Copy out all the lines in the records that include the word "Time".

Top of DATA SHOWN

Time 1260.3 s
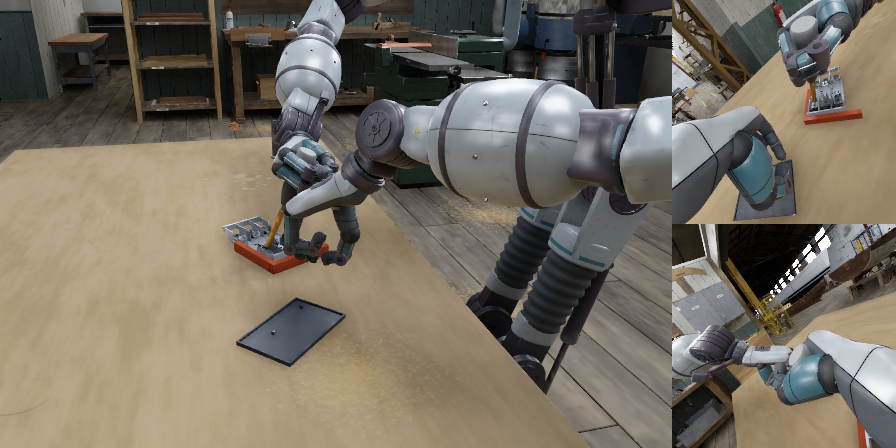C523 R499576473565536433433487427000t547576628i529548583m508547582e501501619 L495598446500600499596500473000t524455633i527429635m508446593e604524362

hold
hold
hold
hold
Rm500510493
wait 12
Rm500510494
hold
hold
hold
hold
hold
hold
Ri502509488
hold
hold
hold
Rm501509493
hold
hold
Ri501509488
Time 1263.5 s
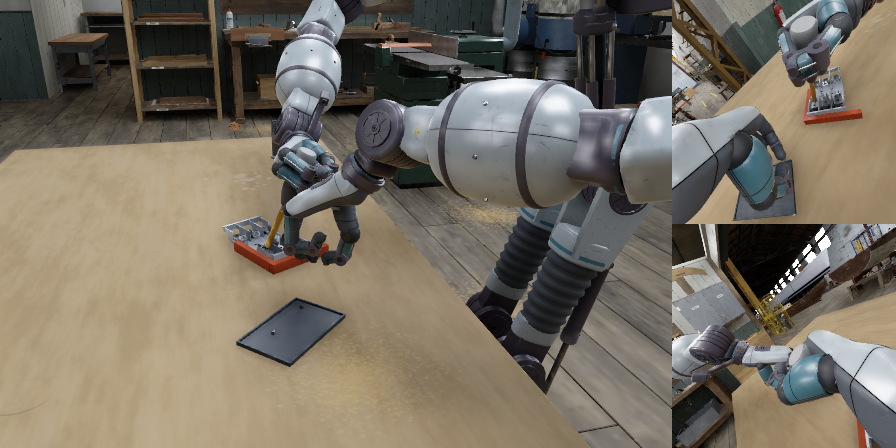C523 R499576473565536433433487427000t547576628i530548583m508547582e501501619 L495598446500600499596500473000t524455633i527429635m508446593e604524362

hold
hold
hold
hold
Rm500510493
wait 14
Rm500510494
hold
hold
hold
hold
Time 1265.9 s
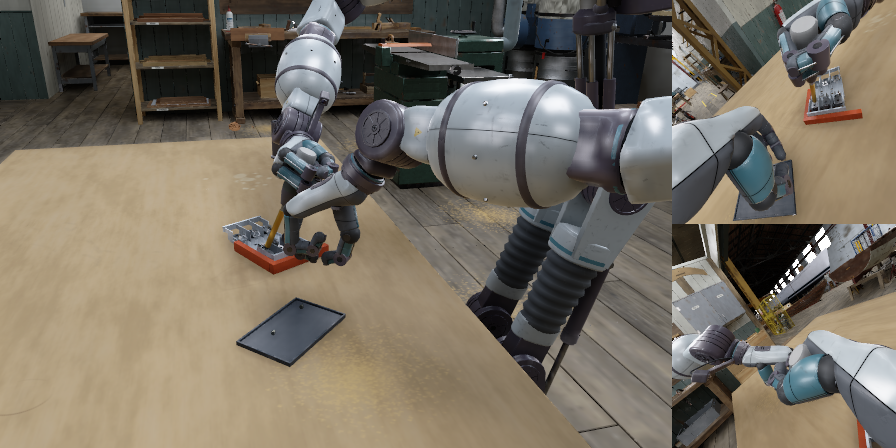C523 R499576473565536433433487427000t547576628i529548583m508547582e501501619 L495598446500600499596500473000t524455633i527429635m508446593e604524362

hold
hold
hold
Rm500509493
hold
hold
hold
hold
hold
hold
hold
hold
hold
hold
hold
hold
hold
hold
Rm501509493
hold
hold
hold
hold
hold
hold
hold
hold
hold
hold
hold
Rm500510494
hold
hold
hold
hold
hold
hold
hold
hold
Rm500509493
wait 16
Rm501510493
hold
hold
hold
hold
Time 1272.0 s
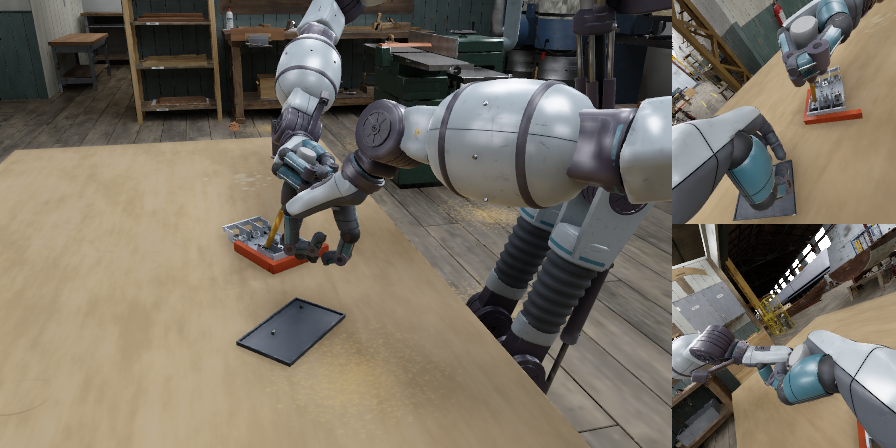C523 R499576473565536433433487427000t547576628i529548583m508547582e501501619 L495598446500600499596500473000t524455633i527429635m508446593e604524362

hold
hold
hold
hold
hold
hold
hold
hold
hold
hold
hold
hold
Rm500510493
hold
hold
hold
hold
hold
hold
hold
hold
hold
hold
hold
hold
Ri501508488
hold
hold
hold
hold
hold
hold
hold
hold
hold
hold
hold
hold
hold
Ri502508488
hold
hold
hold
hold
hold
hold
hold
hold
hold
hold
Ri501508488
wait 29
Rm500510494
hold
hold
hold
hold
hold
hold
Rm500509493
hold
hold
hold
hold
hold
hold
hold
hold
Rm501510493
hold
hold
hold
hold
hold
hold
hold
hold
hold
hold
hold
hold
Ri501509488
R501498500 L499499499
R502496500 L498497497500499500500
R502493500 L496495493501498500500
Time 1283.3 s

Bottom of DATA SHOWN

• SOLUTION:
Time 1260.3 s
Time 1263.5 s
Time 1265.9 s
Time 1272.0 s
Time 1283.3 s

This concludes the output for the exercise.